Ask horse owners where they lack confidence in their horsemanship skills, and often the response will be getting their horse into a trailer for traveling. Notice how often ads selling horses use phrases like “loads like a dream” or “loads and unloads easily.” Yet in my experience, there is a disconnect between the reassuring ads and the bleak reality for most people. Why is smooth trailering such an important quality in a horse? Because loading an unwilling or frightened horse can be a nightmare for both horse and human.
Trailering my horse is a lesson that I’ve recently learned. My daughter and I signed up for a weekend clinic about 25 miles from our home, so a month before the clinic was to begin, I began my trailer loading lessons. I’ll share the specifics later in this article about how I made out, but first let’s look at the principle behind the tactics. It’s not what you might think. The magic is not how you position the horse or the trailer, nor is it about buckets of grain as enticements, and it’s not about brute force either (definitely a losing proposition for the human.)
The key is to understand horse time. A horse’s sense of time is much different than a human’s sense of time. People are driven by the clock. We awake at a certain time by the alarm clock, we drive 23 minutes to work, we eat lunch from noon to one o’clock, and we run staff meetings Thursdays at three p.m. sharp! Then it’s the weekend and we want to take our horse on a trail ride, and we expect our horse to load on our schedule.
That doesn’t work for horses. Horses have a very different sense of time. They don’t live in the past, nor are they anticipating or living in the future. They are living in the moment. They survive by being alert to situations in which they find themselves now, and when they are led to a trailer, they are thinking, “This is a dark, enclosed space, and who knows what predator lurks inside that space. How do I escape?”
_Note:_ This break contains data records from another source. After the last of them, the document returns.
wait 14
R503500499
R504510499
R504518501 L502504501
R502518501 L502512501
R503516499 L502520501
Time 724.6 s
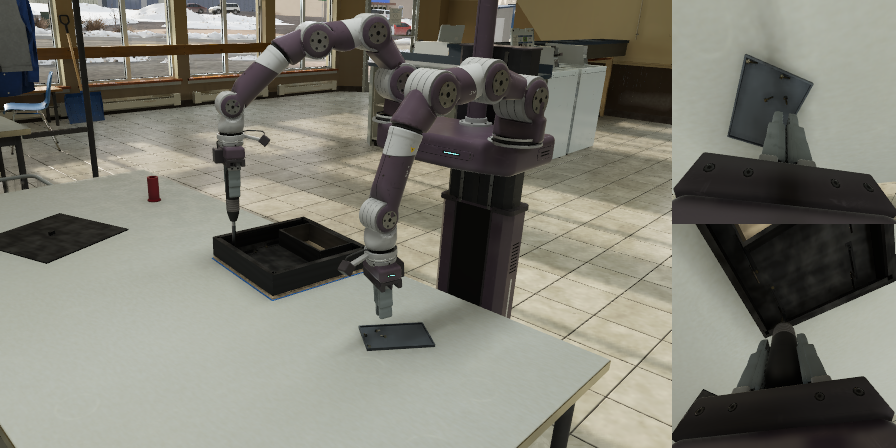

Do you see the potential train wreck approaching? Human time and horsetime are colliding. And do you know how to avoid the wreck? Be on horse time. Think like a horse. This is one of the truly great aspects of excellent horsemanship—that humans, when with horses, make the choice to live in the moment, which is not always easy. Not to get too philosophical, but some say the key to enlightenment is living in the moment. “Be here now,” Baba Ram Das once said. That’s the way horses are. And it’s critical to understand this concept in terms of every interaction with them. When we’re trying to help our horses into the trailer, if it takes an hour for them to learn it the first time, then we must prepare to patiently invest that time. We’d like them to learn it in three minutes, and maybe six months or a year from now, our horse will load inthree minutes.
With my Arabian gelding Chance, who is my teacher more than I am his teacher, my trailering experience was quite remarkable. My goal was to move from one comfortable experience to the next without caring how long the process took. Chance would let me know. On day one, I brought Chance in to be groomed, picked his feet (which took almost an hour the first time I tried it two years ago and now takes about two minutes—another testimony to horse time), and led him out to the trailer. We walked around it a few times, and I stopped at the back of the open trailer and let him check it out. He snorted, peered inside, and moved forward the tiniest bit. I praised him, walked him back to the barn, and turned him loose.
On day two, I did exactly the same things, and when he moved forward at the trailer, I encouraged him with a calm voice. He placed first one front foot inside the trailer and then a second, and stood quietly. After about ten seconds, when I could feel that he was becoming slightly less comfortable, I encouraged him to back out, and that was that.
On day three, again following the same routine with no expectations on my part, Chance walked right inside the trailer, moved all the way forward, and stood quietly, looking at me with alertness, calmness, and softness. Chance achieved a major milestone that day and did it hisway, on his time frame.
And what did I learn from Chance? It’s not about time. It’s about now.